Entrambi erano regimi che negavano la libertà degli individui, imponendo, con la violenza il proprio volere. Parate militari, esaltazione del leader, culto della forza, imprigionamento e uccissione degli oppositori politici. Tutte cose, che trovavi sia nell'uno che nell'altro.
no, giusto avvisarti, perché, leggendo lo storico del tuo blog, mi è venuto il sospetto che magari non te ne eri accorto
Io invece non festeggio proprio niente. Perché prima almeno sapevamo dalla cortina di ferro, qual era il mondo libero e quale, quello totalitario. Cadendo il muro è stata data la stura alla globalizzazione from Marx to Market. E con questa, a una nuova dittatura mondialista dove non avremo nemmeno più un cantuccio identitario in cui rifugiarci.
NUlla si crea, nulla si distrugge, ma tutto si trasforma (Legge di Lavoisier).
Paragonare il Fascismo al comunismo è lo stesso atteggiamento pilatesco di chi, negli anni settanta, parlava di "opposti estremismi".
Infatti poi si è visto contro chi lo stato ha dovuto mobilitarsi.
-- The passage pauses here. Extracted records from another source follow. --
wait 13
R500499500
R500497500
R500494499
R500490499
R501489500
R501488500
Purtroppo esaltando il pentitismo.
Nessie. Che la caduta del muro fosse foriera di grandi aspettative è innegabile. Che tali aspettative siano state in parte tradite dai burocrati che, invece di applicare una vera libertà (politica, di mercato, di pensiero), hanno cercato di imbrigliare gli individui con leggi, leggine, direttive e ammennicoli vari tutti finalizzati al peprpetuarsi del loro potere burocratico, è altrettanto vero.
Del resto la Storia dell'Umanità è un continuo combattere e così continueremo.
scusa, ma allora mi spieghi le differenze?
Le spiego io, le differenze, in poche parole: il comunismo negava all' uomo la speranza di migliorare la propria condizione, il proprio futuro. Questo , il Fascismo, non lo fece mai.
Inutile perdere tempo con simili esseri, non capiranno mai.
è curioso come, se si pensa al lavoro dei personaggi in questione a diverse latitudini, il giudizio storico su di essi muti drasticamente.
Beh, stasera quando Berlusconi da Berlino ha detto che senza la caduta del Muro non sarebbe stata possibile la globalizzazione, come se fosse una grande conquista ho pensato davvero che c'è poco da festeggiare:-(.
E se poi mandano al "governo europeo" (primo passo per quello mondiale) D'Alema, allora andrei personalmente a Berlino e lo rimetterei in piedi pietra su pietra, questo muro.
Viciuos. Sono perfettamente convinto che per i comunisti presidenti come Carter o papi come Paolo VI fossero l'ideale ... :-)
Agenzia ASCA: ''Quel giorno del 1989 - dice Napolitano - ha segnato, al pari del 9 maggio del 1945, uno spartiacque della storia europea e mondiale del XX secolo: si apri' allora la strada in Germania dell'Est all'affermazione di diritti di liberta' che erano gia' stati sanciti con l'adozione delle Costituzioni subito dopo la II Guerra Mondiale, in particolare a Roma e a Bonn, nei paesi in cui erano stati sconfitti il nazismo e il fascismo."
E questo sarebbe un discorso da uomo "super-partes"? Ma mi faccia il piacere..! (direbbe un altro napoletano, lui sì "super"): ma non stavamo parlando della caduta di un regime comunista?